Next to nobody gives a damn about it and you can be sure "the authorities" will do absolutely feck all about any of it. Makes me so bloody angry.

Before the weather turns again we've got a couple more small streams to try for a monster dace. But really, I just like farting about in new places.

Oh, and I involuntarily cheered two Man Utd goals yesterday. Don't know what came over me.



Friday, 16 January 2026

Cadgwith, Cornwall, Summer 1978

We were on holiday in Cornwall and were visiting some relatives in Cadgwith, a classic Cornish fishing village. 

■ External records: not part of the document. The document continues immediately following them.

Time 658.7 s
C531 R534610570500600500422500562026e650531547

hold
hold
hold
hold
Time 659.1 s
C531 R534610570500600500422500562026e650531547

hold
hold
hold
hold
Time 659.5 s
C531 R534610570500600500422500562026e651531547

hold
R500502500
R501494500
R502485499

When I was a kid my mum and dad didn't have a record player. All they had was the radio, which was permanently tuned in to Radio 2, which in those days was full of stuff like Sunday with David Jacobs, Pete Murrey and if you were really lucky, Ed Stewart's Junior Choice. It was utter turd.

I'd been starved of access to good music, I knew nothing about music and frankly had never heard anything the piqued my interest. Well, you wouldn't listening to that shite would you ?

Whilst visiting the relations and becoming more and more bored as the adults talked, I asked if I could use the record player. After brief instructions, I donned the headphones and put on the first record that came to hand.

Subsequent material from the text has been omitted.